Combination of clinical telehealth excellence & FDA-cleared remote monitoring platform provides a one-of-a-kind solution for next generation pregnancy care

what are mhsa maternity visits

TEL AVIV, ISRAEL & AUSTIN, TEXAS, December 13, 2022 – Nuvo Group (Nuvo), the creators of INVU by Nuvo™, an FDA-approved remote pregnancy monitoring platform, and Ouma Health (Ouma), a total maternity telehealth services company, today announced a strategic partnership to deliver an innovative joint solution that provides clinical excellence in maternity telehealth and FDA-cleared remote fetal surveillance technology. The joint solution is designed to address some of the biggest challenges in pregnancy care today, by enabling equitable access to care, improving preventative care delivery, and reducing high individual and system-level costs.

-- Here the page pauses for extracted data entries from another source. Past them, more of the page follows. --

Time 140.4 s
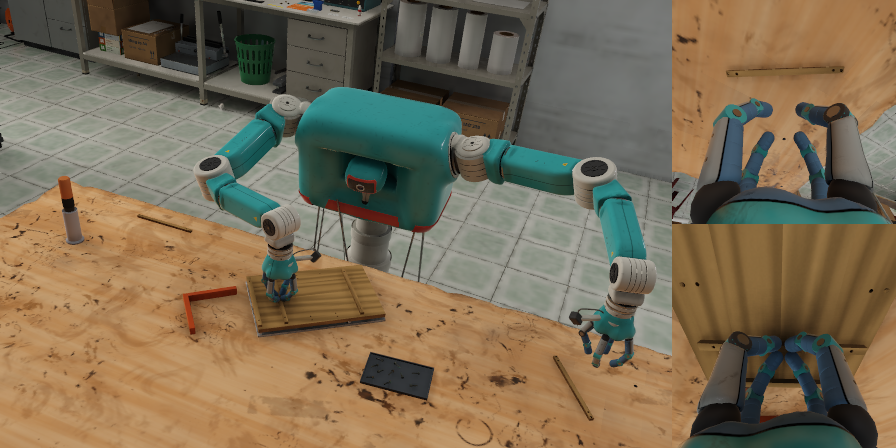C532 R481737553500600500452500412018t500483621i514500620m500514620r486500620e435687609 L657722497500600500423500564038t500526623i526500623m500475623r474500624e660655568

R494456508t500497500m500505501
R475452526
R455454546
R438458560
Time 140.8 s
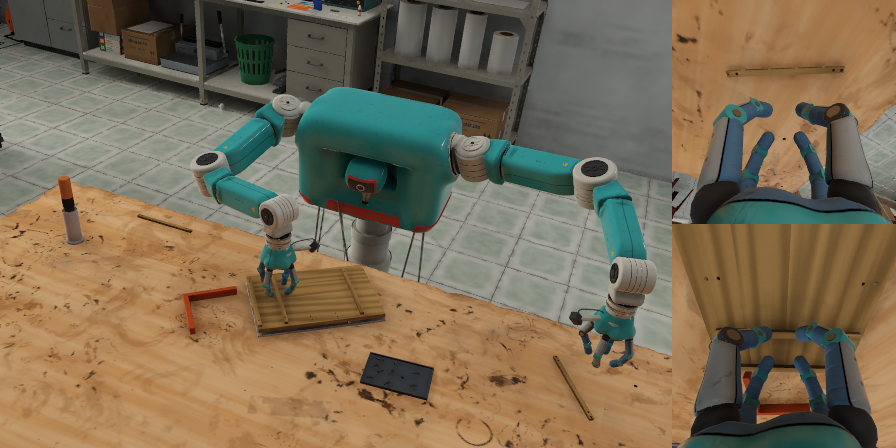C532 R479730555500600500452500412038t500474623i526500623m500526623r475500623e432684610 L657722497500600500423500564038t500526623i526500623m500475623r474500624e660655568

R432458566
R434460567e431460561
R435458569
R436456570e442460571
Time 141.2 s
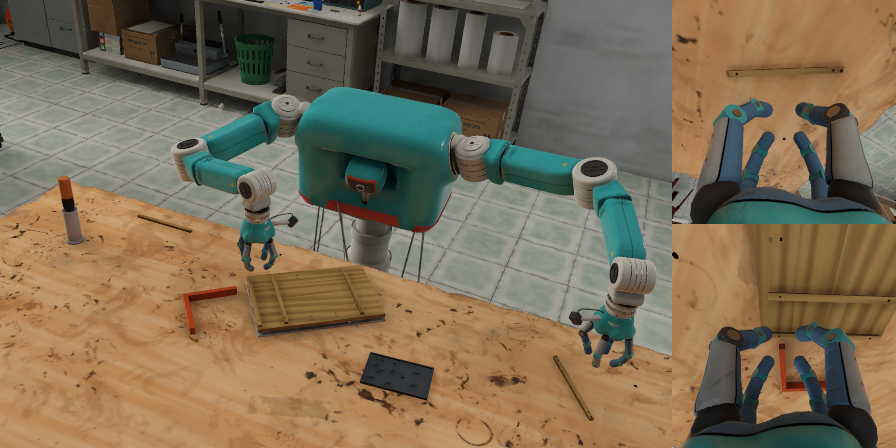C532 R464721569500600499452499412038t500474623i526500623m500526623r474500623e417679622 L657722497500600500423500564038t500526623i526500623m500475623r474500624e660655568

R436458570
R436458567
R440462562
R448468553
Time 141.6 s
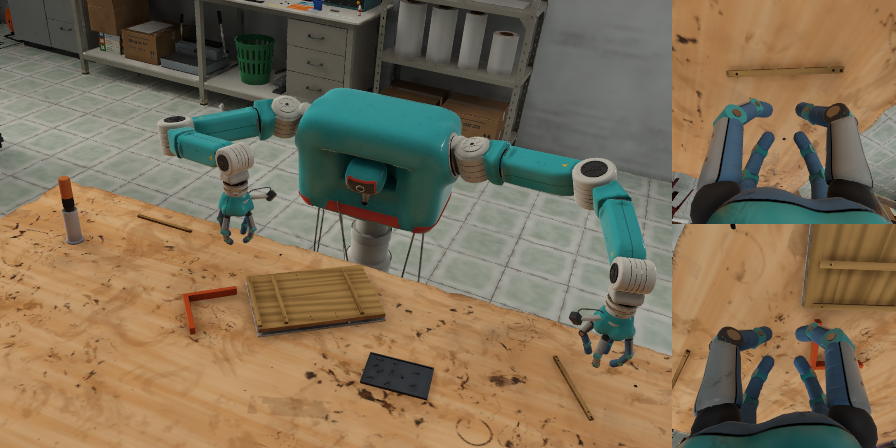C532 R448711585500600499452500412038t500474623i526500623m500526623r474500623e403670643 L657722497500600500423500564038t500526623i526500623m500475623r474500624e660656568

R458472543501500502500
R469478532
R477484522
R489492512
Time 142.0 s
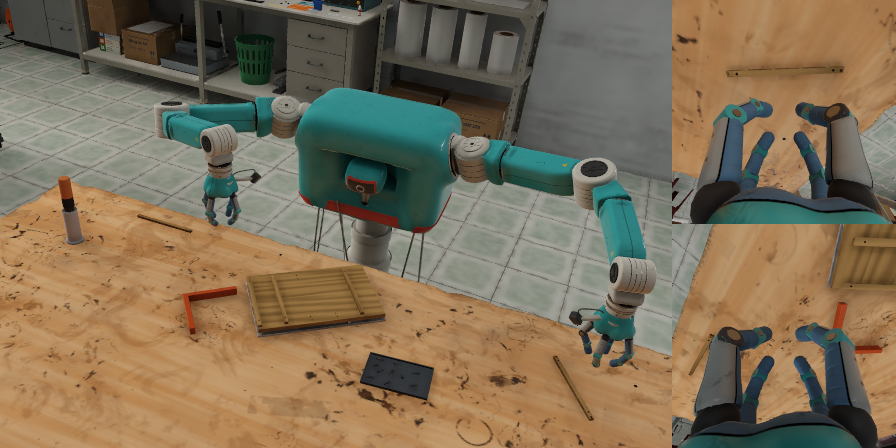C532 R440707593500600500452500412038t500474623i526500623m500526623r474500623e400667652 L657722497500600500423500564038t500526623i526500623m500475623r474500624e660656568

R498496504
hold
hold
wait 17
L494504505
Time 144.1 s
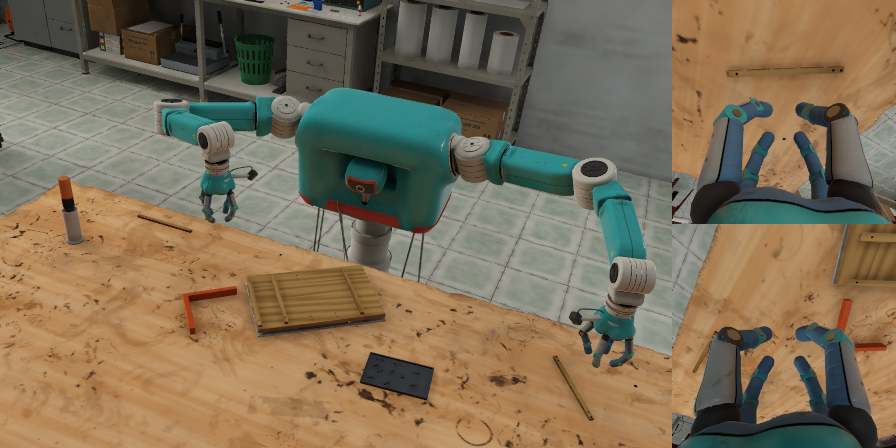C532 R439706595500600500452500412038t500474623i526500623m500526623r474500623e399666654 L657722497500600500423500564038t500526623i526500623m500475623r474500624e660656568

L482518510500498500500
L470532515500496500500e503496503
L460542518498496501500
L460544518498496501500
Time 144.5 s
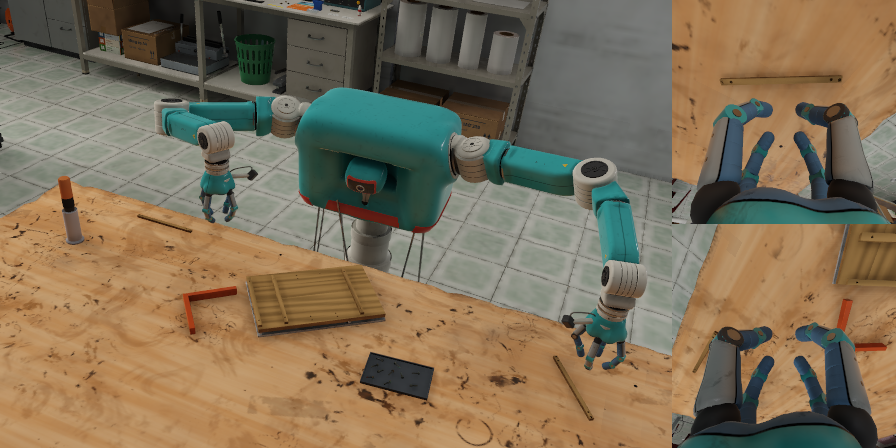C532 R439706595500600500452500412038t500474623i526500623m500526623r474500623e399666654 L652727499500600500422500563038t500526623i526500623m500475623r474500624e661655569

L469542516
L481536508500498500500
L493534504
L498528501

The joint solution is a “one-stop shop” for remote pregnancy care that includes:

  • Innovative platform for remote patient monitoring (RPM) including FDA-cleared non-stress tests (NST), along with devices for diabetes and hypertension management
  • 24/7/365 maternity telehealth clinical services available in all fifty US states, including access to maternal-fetal medicine specialists, midwives, perinatal nurse navigators, lactation consultants, and behavioral health specialists with expertise in perinatal mood disorders

Nuvo and Ouma were both founded with shared principles: building solutions based on clinical evidence, improving clinical outcomes, and increasing patients’ access to care and peace of mind. Nuvo’s FDA-cleared, clinically validated remote monitoring solution and Ouma’s network of telehealth clinicians extend medical-grade monitoring and highly trained maternity care experts to fit into patients’ lives and schedules.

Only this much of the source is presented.